The researchers simulated the evolution of such systems in two, three and infinite dimensions. After trying to solve the problem with approximations on a supercomputer, they concluded that it couldn’t be done within a reasonable timeframe.
“It’s a milestone result in quantum computing,” says Andrew King, a quantum computer scientist at D-Wave. “We’ve demonstrated quantum supremacy for the first time on an actual problem of real interest.”
Physicist Daniel Lidar, director of the quantum computing center at the University of Southern California in Los Angeles, agrees that the D-Wave team hit a milestone. “It’s very impressive work,” says Lidar, who was not involved in either study but works with a D-Wave device. “They really managed to perform quantum simulations on their hardware that are beyond the reach of current classical methods.”
But the claim isn’t without controversy. King and his colleagues posted a preliminary draft of their paper about a year ago on arXiv.org, providing another group of researchers the opportunity to scrutinize the findings.
Quantum computer scientist Joseph Tindall of the Flatiron Institute in New York City and colleagues simulated part of the same problem using a classical computer. They developed a method that repurposed a 40-year-old algorithm called belief propagation, commonly used in artificial intelligence. Their results, submitted to arXiv.org on March 7 but not yet peer-reviewed, claim to be more accurate than the quantum computer’s for certain cases of the two- and three-dimensional systems.
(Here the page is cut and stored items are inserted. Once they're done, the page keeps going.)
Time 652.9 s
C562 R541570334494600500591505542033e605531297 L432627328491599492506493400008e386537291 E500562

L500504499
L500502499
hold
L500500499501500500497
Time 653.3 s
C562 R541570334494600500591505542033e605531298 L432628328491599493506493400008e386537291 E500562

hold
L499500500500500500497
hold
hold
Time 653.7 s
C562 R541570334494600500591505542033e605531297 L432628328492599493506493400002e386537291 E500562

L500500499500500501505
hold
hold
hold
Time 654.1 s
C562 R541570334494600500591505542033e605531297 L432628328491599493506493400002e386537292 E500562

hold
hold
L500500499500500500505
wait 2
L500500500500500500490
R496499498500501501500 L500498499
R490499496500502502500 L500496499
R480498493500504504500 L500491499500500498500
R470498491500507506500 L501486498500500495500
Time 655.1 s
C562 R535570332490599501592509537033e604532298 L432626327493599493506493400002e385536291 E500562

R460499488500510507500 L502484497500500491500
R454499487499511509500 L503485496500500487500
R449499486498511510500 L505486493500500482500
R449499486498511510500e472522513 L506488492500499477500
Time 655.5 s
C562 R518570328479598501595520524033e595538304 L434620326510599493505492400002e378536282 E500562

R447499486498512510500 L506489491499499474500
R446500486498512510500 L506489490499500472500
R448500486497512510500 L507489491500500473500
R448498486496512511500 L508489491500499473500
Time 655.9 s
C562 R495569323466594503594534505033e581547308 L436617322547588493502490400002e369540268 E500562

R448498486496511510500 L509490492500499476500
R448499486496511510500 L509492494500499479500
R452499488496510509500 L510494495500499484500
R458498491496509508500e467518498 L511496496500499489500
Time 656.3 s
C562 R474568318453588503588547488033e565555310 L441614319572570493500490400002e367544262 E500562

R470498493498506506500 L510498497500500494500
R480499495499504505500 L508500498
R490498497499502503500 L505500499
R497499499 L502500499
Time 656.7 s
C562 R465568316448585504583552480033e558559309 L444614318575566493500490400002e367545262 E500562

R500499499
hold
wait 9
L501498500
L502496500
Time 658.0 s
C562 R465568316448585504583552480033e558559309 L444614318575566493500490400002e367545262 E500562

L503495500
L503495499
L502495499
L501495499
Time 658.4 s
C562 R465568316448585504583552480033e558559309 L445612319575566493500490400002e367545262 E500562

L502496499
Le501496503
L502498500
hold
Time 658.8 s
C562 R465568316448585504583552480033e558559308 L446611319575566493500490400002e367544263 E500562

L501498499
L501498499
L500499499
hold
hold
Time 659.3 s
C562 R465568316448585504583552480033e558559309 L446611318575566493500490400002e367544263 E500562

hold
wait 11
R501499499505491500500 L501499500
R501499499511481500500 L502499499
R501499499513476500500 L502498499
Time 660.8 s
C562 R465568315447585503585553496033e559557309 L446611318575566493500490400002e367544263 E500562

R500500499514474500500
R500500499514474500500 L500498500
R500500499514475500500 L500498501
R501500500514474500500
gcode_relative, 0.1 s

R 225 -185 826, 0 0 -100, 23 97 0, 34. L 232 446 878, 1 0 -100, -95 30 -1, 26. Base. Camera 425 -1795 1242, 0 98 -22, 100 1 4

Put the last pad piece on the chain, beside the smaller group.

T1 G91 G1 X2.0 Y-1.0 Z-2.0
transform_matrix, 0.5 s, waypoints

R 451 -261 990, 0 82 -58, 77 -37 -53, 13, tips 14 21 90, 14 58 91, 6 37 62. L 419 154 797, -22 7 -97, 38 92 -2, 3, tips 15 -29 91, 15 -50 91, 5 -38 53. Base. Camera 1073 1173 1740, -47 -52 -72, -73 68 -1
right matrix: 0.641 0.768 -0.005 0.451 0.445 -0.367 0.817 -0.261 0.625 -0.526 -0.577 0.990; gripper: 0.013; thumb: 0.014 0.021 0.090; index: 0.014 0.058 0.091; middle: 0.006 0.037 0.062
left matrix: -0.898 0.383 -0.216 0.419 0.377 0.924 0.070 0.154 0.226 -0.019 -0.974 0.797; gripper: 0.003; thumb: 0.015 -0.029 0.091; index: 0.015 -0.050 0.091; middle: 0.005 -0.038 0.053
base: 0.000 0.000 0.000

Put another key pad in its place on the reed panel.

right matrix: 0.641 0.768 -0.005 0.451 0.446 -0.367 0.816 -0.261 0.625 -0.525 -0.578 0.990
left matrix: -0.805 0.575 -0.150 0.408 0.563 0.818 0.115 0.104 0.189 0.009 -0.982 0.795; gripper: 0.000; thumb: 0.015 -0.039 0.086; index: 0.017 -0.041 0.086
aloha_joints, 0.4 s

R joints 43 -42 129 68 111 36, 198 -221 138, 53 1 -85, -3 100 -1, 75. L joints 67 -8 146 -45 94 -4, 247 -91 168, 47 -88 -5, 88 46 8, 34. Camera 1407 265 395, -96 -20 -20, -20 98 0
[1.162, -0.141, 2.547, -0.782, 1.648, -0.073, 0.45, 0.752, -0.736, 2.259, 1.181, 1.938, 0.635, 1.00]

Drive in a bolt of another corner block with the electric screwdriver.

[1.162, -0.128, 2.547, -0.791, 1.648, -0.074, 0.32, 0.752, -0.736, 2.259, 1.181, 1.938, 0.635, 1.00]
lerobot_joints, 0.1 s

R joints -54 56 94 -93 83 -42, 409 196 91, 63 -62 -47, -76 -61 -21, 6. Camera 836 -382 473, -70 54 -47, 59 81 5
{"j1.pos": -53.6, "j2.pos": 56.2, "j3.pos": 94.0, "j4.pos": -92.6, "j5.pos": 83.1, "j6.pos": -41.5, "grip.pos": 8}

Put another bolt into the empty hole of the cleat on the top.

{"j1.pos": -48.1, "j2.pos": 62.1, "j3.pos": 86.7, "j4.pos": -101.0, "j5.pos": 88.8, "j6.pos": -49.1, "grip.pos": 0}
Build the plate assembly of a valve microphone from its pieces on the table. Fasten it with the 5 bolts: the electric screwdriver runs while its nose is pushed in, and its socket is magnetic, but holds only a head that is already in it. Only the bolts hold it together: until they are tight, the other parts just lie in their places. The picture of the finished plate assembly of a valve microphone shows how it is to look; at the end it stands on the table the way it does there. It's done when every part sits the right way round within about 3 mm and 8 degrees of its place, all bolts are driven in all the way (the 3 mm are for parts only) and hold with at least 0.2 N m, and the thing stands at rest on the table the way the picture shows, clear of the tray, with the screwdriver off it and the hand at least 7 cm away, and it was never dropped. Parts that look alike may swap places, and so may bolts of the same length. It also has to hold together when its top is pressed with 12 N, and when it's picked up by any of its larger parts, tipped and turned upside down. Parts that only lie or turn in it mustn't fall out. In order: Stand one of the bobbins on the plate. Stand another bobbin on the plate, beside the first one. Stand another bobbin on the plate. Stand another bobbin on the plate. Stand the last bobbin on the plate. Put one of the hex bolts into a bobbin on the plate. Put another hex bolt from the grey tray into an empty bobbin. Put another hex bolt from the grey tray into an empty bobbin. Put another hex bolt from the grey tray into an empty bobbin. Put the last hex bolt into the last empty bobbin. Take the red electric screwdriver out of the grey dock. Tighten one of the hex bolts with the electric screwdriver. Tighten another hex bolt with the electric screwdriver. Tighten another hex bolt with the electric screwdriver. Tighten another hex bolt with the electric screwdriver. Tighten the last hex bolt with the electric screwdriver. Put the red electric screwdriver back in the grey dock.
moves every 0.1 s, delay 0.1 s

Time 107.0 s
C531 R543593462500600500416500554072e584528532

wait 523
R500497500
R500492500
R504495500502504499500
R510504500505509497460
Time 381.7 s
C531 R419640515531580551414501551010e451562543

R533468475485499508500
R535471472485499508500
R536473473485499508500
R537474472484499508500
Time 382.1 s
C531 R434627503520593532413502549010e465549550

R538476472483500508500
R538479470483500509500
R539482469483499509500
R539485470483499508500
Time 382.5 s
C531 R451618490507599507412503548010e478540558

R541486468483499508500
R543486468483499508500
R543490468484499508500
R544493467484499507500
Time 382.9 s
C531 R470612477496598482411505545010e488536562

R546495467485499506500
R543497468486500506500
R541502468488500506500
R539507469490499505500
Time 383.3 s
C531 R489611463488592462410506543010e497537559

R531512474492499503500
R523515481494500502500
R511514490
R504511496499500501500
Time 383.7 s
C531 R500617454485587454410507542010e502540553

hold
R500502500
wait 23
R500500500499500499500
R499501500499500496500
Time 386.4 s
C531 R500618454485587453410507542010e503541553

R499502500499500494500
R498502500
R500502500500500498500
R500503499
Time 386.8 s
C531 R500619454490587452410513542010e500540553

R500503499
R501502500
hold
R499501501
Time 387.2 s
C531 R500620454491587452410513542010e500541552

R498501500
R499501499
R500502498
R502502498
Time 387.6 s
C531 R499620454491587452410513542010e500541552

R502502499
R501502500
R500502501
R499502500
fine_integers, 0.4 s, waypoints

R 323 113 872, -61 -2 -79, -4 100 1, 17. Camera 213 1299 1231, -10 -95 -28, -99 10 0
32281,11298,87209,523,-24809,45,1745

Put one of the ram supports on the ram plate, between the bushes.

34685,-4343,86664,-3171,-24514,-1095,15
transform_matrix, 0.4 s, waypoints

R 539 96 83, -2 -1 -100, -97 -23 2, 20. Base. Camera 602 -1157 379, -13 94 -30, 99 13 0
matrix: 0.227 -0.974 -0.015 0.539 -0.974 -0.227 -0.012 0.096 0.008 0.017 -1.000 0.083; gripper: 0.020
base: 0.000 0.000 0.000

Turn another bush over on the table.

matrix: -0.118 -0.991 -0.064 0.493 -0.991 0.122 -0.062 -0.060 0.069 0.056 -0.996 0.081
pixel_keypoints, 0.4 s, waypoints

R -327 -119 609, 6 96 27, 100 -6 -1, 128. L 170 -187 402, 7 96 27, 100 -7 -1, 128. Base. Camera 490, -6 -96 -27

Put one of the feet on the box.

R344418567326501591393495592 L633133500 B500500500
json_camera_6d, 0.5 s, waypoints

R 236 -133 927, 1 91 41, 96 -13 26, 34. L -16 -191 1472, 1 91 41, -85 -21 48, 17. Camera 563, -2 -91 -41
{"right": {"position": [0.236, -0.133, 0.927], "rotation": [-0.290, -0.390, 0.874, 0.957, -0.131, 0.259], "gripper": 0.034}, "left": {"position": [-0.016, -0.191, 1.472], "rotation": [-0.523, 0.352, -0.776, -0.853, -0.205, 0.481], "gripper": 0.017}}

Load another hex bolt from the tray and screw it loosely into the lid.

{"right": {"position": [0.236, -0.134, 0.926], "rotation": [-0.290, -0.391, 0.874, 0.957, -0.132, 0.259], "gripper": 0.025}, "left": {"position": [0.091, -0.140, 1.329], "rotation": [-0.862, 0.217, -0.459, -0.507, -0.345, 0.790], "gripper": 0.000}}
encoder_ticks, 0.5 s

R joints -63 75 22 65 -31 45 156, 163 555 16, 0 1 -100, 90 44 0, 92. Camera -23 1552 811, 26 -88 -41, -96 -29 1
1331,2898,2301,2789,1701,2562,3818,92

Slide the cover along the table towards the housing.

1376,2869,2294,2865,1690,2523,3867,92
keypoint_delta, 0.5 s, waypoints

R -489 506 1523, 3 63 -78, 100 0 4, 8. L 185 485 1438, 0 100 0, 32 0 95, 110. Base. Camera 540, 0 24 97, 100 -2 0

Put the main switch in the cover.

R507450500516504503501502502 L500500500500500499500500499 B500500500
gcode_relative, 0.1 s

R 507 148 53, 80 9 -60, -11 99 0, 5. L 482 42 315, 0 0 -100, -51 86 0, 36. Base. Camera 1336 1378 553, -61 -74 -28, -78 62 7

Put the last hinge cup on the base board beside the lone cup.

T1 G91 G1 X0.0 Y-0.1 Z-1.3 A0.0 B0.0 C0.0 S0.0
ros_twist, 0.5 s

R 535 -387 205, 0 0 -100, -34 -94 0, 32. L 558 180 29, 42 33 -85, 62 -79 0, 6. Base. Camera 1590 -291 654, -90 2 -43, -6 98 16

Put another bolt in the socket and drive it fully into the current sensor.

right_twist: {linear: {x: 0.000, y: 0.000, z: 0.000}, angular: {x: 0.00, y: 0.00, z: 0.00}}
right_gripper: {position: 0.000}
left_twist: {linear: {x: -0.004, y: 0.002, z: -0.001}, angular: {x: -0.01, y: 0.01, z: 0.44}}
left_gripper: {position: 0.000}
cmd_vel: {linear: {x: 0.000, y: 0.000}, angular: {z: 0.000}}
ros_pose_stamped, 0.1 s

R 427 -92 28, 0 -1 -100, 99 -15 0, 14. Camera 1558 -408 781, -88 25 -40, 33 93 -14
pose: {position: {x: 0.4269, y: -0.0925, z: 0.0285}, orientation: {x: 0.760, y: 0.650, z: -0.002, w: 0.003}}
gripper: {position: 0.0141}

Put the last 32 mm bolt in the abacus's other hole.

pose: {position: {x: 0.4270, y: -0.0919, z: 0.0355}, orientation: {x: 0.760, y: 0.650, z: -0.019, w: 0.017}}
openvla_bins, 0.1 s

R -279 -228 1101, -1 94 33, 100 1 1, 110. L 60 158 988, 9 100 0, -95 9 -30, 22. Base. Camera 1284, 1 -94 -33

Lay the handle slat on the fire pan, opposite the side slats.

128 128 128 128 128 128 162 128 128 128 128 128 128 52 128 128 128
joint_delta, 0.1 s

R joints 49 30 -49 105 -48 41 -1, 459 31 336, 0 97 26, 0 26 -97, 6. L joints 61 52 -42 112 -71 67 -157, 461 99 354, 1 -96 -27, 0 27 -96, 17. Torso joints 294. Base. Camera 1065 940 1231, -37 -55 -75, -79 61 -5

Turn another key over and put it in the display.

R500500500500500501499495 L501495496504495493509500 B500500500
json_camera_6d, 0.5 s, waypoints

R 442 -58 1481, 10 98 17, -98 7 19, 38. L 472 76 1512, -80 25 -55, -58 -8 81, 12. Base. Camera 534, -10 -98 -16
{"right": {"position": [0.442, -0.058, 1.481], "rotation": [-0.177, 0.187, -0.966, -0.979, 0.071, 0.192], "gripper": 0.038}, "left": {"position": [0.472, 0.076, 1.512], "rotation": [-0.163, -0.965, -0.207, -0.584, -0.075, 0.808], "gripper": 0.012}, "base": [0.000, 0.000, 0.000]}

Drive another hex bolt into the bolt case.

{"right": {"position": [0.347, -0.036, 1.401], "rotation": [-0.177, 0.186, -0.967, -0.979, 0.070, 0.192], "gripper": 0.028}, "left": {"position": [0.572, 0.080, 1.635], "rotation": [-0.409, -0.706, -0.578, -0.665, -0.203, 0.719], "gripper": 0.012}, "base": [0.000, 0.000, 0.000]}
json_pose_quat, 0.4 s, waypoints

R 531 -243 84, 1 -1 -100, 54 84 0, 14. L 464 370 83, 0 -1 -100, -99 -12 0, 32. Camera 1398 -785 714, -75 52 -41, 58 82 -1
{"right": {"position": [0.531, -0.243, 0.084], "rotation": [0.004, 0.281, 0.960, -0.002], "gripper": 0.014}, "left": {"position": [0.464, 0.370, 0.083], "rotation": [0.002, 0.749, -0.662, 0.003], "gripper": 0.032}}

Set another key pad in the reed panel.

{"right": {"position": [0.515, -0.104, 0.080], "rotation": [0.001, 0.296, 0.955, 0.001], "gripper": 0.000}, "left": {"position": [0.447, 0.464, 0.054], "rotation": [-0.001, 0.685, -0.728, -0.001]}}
“For the … spin glass problem at hand, our classical approach demonstrably outperforms other reported methods,” the group writes in a draft of their study. “In [two cases] we are also able to reach errors noticeably lower than the quantum annealing approach employed by the D-Wave Advantage2 system.”
The classical simulations focused on only a subset of the D-Wave results, and the two groups are at odds as to whether the classical simulations can reproduce all the abilities of the quantum computer simulations, particularly for the three-dimensional system.
However, the quantum computer indisputably excelled with the infinite-dimensional system. Although not strictly physical, this system is useful for improving artificial intelligence. Simulating it classically would require an entirely different approach compared with the methods used for the two- and three-dimensional systems, Lidar says. Whether that can be done remains an open question.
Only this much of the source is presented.